Update submodule: libdnf
Closes: #1480
Approved by: jlebon
Skip building man pages and HTML docs for our embedded libdnf to speed
up builds.
This bump also pulls in a fix to ensure we never try to install src
packages from `dnf_context_install()`.
See: https://github.com/projectatomic/libdnf/pull/3
Update submodule: libdnf
Closes: #1463
Approved by: jlebon
Probably at some point libdnf will drop py2 support, but the
main reason I'm doing this is avoids a python2 dependency
for rpm-ostree for distributions that don't want that.
Note of course rpm-ostree itself doesn't use python, libdnf does.

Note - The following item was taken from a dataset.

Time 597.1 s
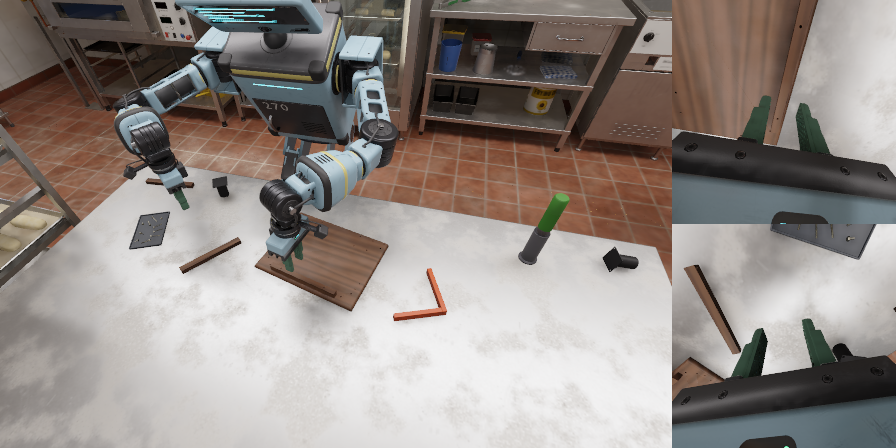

And only for the python bindings, which we don't use either. So
this is mostly just to DTRT automatically for the libdnf bits; down
the line we could probably add a patch to make the python fully
conditional.
Closes: #1460
Approved by: jlebon
Let's modernize and start supporting YAML treefiles. I'll dare make the
sweeping generalization that most people would prefer reading and
writing YAML over JSON.
This takes bits from coreos-assembler[1] that know how to serialize a
YAML file and spit it back out as a JSON and makes it into a shared lib
that we can link against. We could use this eventually for JSON inputs
as well to force a validation check before composing.
If we go this route, we could then turn on `--enable-rust` in FAHC for
now and drop the duplicate code in coreos-assembler.